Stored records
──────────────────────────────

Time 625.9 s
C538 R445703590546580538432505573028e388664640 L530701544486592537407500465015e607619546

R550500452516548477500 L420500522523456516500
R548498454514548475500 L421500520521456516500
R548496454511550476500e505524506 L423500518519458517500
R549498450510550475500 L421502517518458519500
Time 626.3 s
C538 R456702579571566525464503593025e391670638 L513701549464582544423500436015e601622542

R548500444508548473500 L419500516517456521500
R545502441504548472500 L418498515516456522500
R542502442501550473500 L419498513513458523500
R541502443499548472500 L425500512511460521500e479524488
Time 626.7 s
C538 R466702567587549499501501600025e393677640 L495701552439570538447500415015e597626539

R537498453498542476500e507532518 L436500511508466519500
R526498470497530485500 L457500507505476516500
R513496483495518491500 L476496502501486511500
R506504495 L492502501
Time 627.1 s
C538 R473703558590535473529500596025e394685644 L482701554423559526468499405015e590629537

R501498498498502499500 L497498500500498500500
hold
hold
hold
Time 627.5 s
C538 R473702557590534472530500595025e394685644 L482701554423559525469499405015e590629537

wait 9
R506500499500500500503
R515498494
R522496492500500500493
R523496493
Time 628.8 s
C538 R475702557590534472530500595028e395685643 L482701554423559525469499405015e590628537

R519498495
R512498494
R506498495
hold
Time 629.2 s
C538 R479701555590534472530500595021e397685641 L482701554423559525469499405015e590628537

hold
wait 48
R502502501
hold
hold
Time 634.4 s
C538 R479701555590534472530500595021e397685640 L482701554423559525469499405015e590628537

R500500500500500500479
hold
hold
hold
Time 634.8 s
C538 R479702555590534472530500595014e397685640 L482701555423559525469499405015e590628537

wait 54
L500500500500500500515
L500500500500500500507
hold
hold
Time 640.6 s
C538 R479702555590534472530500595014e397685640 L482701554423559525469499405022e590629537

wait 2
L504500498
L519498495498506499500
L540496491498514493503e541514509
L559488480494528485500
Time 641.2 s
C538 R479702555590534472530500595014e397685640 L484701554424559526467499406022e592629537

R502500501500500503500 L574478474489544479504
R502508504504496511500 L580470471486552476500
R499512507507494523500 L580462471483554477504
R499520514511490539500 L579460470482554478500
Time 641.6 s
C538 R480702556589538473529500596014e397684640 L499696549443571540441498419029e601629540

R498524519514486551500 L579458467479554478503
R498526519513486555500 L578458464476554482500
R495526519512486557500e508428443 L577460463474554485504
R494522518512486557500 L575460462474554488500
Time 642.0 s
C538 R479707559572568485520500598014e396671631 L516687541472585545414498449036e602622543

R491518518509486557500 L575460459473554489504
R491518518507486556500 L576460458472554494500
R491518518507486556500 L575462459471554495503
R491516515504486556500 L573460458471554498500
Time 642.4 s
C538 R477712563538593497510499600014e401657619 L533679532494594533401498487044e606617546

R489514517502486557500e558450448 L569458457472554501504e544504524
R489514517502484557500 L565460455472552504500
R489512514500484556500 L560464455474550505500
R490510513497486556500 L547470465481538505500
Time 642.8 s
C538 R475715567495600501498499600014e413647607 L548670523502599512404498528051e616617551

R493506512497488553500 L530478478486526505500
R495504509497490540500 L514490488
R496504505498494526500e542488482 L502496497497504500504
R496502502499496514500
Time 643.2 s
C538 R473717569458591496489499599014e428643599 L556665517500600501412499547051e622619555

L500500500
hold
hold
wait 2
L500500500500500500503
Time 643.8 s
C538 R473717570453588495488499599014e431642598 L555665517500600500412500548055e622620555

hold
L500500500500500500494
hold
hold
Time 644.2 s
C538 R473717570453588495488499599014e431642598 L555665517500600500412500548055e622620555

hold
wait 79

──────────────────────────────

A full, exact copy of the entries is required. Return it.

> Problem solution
Time 625.9 s
C538 R445703590546580538432505573028e388664640 L530701544486592537407500465015e607619546

R550500452516548477500 L420500522523456516500
R548498454514548475500 L421500520521456516500
R548496454511550476500e505524506 L423500518519458517500
R549498450510550475500 L421502517518458519500
Time 626.3 s
C538 R456702579571566525464503593025e391670638 L513701549464582544423500436015e601622542

R548500444508548473500 L419500516517456521500
R545502441504548472500 L418498515516456522500
R542502442501550473500 L419498513513458523500
R541502443499548472500 L425500512511460521500e479524488
Time 626.7 s
C538 R466702567587549499501501600025e393677640 L495701552439570538447500415015e597626539

R537498453498542476500e507532518 L436500511508466519500
R526498470497530485500 L457500507505476516500
R513496483495518491500 L476496502501486511500
R506504495 L492502501
Time 627.1 s
C538 R473703558590535473529500596025e394685644 L482701554423559526468499405015e590629537

R501498498498502499500 L497498500500498500500
hold
hold
hold
Time 627.5 s
C538 R473702557590534472530500595025e394685644 L482701554423559525469499405015e590629537

wait 9
R506500499500500500503
R515498494
R522496492500500500493
R523496493
Time 628.8 s
C538 R475702557590534472530500595028e395685643 L482701554423559525469499405015e590628537

R519498495
R512498494
R506498495
hold
Time 629.2 s
C538 R479701555590534472530500595021e397685641 L482701554423559525469499405015e590628537

hold
wait 48
R502502501
hold
hold
Time 634.4 s
C538 R479701555590534472530500595021e397685640 L482701554423559525469499405015e590628537

R500500500500500500479
hold
hold
hold
Time 634.8 s
C538 R479702555590534472530500595014e397685640 L482701555423559525469499405015e590628537

wait 54
L500500500500500500515
L500500500500500500507
hold
hold
Time 640.6 s
C538 R479702555590534472530500595014e397685640 L482701554423559525469499405022e590629537

wait 2
L504500498
L519498495498506499500
L540496491498514493503e541514509
L559488480494528485500
Time 641.2 s
C538 R479702555590534472530500595014e397685640 L484701554424559526467499406022e592629537

R502500501500500503500 L574478474489544479504
R502508504504496511500 L580470471486552476500
R499512507507494523500 L580462471483554477504
R499520514511490539500 L579460470482554478500
Time 641.6 s
C538 R480702556589538473529500596014e397684640 L499696549443571540441498419029e601629540

R498524519514486551500 L579458467479554478503
R498526519513486555500 L578458464476554482500
R495526519512486557500e508428443 L577460463474554485504
R494522518512486557500 L575460462474554488500
Time 642.0 s
C538 R479707559572568485520500598014e396671631 L516687541472585545414498449036e602622543

R491518518509486557500 L575460459473554489504
R491518518507486556500 L576460458472554494500
R491518518507486556500 L575462459471554495503
R491516515504486556500 L573460458471554498500
Time 642.4 s
C538 R477712563538593497510499600014e401657619 L533679532494594533401498487044e606617546

R489514517502486557500e558450448 L569458457472554501504e544504524
R489514517502484557500 L565460455472552504500
R489512514500484556500 L560464455474550505500
R490510513497486556500 L547470465481538505500
Time 642.8 s
C538 R475715567495600501498499600014e413647607 L548670523502599512404498528051e616617551

R493506512497488553500 L530478478486526505500
R495504509497490540500 L514490488
R496504505498494526500e542488482 L502496497497504500504
R496502502499496514500
Time 643.2 s
C538 R473717569458591496489499599014e428643599 L556665517500600501412499547051e622619555

L500500500
hold
hold
wait 2
L500500500500500500503
Time 643.8 s
C538 R473717570453588495488499599014e431642598 L555665517500600500412500548055e622620555

hold
L500500500500500500494
hold
hold
Time 644.2 s
C538 R473717570453588495488499599014e431642598 L555665517500600500412500548055e622620555

hold
wait 79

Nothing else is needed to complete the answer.